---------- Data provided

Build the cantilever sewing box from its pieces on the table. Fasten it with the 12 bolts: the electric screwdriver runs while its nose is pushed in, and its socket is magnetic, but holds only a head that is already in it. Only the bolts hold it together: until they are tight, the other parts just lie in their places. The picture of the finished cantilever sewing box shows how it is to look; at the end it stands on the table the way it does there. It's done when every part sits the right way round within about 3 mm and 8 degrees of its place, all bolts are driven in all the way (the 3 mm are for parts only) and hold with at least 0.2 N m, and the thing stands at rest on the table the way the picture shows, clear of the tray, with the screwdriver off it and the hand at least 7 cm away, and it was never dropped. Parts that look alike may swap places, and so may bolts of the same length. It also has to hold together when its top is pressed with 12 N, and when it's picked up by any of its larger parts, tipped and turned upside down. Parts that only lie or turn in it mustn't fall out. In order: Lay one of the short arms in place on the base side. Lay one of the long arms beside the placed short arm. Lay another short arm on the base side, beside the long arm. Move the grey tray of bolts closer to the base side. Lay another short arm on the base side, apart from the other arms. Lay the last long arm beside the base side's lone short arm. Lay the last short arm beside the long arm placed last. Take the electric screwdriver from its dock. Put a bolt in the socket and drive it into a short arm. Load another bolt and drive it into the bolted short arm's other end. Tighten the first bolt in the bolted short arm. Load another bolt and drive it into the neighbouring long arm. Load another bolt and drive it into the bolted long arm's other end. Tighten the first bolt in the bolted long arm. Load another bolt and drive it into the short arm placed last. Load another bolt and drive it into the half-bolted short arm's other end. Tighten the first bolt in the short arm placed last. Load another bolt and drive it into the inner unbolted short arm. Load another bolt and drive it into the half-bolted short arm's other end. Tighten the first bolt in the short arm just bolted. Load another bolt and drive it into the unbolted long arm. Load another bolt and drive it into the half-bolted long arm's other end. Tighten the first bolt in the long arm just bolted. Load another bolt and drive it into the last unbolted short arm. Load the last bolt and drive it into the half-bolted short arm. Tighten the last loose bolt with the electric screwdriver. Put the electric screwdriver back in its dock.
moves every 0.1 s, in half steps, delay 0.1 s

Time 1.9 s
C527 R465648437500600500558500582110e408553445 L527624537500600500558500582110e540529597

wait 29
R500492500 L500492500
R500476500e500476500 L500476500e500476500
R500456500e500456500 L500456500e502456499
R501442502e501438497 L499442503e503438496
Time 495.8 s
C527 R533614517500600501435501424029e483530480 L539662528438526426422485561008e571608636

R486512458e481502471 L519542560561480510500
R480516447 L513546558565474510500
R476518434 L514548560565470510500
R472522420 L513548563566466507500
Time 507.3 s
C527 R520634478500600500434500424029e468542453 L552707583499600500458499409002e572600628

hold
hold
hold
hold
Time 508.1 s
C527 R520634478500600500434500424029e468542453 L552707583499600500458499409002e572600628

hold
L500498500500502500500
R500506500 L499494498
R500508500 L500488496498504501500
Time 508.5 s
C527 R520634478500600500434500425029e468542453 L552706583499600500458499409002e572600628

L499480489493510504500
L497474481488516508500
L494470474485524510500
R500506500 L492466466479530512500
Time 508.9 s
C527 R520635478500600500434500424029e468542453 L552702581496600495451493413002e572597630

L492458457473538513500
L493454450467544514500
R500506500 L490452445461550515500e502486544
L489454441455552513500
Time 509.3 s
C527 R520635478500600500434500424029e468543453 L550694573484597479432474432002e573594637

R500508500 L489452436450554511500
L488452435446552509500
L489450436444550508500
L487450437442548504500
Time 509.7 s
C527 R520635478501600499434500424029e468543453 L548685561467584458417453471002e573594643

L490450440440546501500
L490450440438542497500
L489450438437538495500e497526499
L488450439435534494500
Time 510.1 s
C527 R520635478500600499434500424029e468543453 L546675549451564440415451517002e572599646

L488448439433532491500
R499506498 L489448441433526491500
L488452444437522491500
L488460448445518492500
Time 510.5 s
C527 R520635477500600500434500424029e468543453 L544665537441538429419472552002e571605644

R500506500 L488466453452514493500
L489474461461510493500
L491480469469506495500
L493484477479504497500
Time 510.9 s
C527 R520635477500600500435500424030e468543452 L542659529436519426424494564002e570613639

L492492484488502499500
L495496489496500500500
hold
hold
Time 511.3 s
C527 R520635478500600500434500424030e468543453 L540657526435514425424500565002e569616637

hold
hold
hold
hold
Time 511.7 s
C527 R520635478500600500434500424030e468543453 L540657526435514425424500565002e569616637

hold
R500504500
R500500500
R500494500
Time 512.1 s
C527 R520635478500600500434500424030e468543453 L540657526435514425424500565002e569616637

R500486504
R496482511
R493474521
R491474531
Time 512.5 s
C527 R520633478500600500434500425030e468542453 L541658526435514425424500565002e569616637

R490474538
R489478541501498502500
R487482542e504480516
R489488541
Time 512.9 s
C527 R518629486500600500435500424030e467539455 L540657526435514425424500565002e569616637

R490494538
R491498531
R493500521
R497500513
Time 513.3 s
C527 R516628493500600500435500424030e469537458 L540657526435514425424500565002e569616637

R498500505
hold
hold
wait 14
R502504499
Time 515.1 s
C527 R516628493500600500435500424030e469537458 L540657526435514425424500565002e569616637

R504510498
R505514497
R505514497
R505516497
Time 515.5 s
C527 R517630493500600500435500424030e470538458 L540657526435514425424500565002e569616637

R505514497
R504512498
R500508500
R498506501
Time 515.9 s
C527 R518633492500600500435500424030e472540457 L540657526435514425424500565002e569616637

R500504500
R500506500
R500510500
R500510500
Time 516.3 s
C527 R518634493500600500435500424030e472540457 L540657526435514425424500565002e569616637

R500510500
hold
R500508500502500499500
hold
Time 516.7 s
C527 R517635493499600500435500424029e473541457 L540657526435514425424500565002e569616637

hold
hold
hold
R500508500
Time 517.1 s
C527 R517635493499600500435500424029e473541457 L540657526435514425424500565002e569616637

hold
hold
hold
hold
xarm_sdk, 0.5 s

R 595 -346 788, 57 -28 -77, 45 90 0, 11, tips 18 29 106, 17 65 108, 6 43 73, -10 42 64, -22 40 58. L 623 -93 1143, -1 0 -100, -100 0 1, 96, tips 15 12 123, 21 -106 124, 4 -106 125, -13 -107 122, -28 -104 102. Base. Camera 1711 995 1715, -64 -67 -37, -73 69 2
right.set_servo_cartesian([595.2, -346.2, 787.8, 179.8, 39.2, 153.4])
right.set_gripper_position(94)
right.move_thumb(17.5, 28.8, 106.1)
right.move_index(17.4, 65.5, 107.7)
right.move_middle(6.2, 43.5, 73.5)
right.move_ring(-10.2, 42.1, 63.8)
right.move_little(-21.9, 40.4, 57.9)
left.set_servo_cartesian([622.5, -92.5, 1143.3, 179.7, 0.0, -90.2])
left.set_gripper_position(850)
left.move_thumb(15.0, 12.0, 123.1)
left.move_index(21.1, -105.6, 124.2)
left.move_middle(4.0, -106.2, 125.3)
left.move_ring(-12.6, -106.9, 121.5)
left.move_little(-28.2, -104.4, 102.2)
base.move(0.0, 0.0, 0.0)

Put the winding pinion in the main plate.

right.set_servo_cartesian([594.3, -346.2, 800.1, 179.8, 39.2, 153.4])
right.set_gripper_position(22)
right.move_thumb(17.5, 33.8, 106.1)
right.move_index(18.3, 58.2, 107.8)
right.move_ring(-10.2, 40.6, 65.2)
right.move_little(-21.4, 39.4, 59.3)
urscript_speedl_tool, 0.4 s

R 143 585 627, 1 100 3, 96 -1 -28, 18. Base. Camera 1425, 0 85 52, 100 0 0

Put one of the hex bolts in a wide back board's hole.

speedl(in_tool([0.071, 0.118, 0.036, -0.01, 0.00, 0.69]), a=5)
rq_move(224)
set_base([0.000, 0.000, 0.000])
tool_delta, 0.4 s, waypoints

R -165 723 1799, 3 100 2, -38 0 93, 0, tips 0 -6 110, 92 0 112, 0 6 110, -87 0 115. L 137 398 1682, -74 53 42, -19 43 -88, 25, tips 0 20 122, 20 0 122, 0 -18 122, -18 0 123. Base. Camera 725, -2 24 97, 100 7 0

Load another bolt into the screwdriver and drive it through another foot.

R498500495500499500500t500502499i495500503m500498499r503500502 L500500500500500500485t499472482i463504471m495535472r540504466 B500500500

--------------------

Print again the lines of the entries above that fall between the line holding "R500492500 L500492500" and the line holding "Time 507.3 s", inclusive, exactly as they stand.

R500492500 L500492500
R500476500e500476500 L500476500e500476500
R500456500e500456500 L500456500e502456499
R501442502e501438497 L499442503e503438496
Time 495.8 s
C527 R533614517500600501435501424029e483530480 L539662528438526426422485561008e571608636

R486512458e481502471 L519542560561480510500
R480516447 L513546558565474510500
R476518434 L514548560565470510500
R472522420 L513548563566466507500
Time 507.3 s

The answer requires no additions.